Il était un peu plus mince qu’autrefois, sa figure s’était émaciée, mais il tenait toujours les mêmes discours incohérents. Autrefois, il était interdit de pub, mais depuis que le Lord des Iles avait changé de propriétaire, l’endroit avait acquis un air presque pimpant et ce grincheux de John avait maintenant son tabouret attitré au sein du groupe des affabulateurs réguliers.

 

Nous nous installâmes, et au moment où il leva sa chope, je vis que ses mains tremblaient. « Je n’en bois plus qu’une seule, à midi. » Ses yeux cillaient sans cesse, mais il gardait, inexplicablement, un reste de charme canaille. Il me raconta que Mathilde lui avait légué mille livres par testament, et c’était ma foi bien possible. Pour le reste, c’était le discours habituel.

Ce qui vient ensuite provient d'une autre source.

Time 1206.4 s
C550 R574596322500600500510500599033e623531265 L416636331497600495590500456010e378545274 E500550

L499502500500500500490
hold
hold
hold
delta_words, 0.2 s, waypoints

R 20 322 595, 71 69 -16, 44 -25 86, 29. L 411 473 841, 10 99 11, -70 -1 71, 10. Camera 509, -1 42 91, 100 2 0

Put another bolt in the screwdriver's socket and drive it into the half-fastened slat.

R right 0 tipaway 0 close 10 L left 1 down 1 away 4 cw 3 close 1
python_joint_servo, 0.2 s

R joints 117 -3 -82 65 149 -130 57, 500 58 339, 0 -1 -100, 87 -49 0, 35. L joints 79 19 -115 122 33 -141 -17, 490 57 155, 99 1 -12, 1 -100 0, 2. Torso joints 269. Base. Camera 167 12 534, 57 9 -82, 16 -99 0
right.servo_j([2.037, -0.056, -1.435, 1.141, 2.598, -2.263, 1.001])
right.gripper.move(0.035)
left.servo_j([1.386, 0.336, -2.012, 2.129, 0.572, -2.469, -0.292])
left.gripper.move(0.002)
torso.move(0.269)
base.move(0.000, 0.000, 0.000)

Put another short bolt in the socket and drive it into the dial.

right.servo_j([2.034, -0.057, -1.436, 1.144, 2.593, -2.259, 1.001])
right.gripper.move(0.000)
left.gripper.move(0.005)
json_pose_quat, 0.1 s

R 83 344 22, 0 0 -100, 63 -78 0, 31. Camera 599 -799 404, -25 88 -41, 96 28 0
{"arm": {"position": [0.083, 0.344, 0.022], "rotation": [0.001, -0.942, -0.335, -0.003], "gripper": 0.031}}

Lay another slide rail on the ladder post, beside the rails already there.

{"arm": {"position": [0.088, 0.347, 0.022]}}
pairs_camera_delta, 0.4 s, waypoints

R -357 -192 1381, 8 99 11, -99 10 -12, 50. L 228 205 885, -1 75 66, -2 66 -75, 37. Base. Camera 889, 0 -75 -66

A l’en croire, au cours de ces dernières années, il avait été ingénieur à la Royal Air Force, traversé l’Atlantique en solitaire et inventé le téléphone portable.

 

Et il me racontait tout ça en clignant des yeux de plus en plus souvent et de plus en plus vite, comme pour me signifier que nous n’étions pas dupes, que ni lui ni personne ne dit jamais vraiment la vérité.

 

Je lui dis que j’étais devenu écrivain, auteur de romans essentiellement, mais que pour le moment je travaillais à un livre sur le rugby.

 

Il avait fini sa bière et m’offrait son sourire charmeur en frottant l’une contre l’autre ses mains tremblantes.

 

« Normalement, à midi, je ne bois qu’une bière, mais puisque tu trinques avec moi, je ne peux pas te refuser le pousse-café. » Je lui offris un whisky, et n’eus pas le temps de compter jusqu’à dix. C’était parti. Il me raconta comment il avait joué arrière pour l’équipe d’Ebbw Vale au Pays de Galles. Comment, à l’époque, ils trouvaient des billets de cinq livres glissés dans leurs chaussures à leur retour au vestiaire. Cinq livres, dans les années 70, c’était beaucoup d’argent. Il avait, disait-il, joué avec Phil Bennett. Quand il était à l’école, dans la vallée, on l’avait puni pour avoir apporté dans la cour un ballon rond - à cette époque-là, on fouettait les mollets des gosses qui jouaient au foot. Appuyé au bar, il fixait le tapis, écrasé de mélancolie éthylique, laissant passer son amertume. « Je déteste le foot. »

 

Les Gallois sont comme ça. Si vous empilez tous ceux qui racontent, quand ils ont un verre dans le nez, qu’ils ont joué avec Phil Bennett, vous couvrez la distance Terre-Lune. Ce sont un peu les Marseillais du Royaume-Uni. Les Ecossais, s’il ne sont pas plus sobres, sont en général moins menteurs, et ne vont pas jusqu’à se peindre sous les traits de rugbymen professionnels à mi-temps."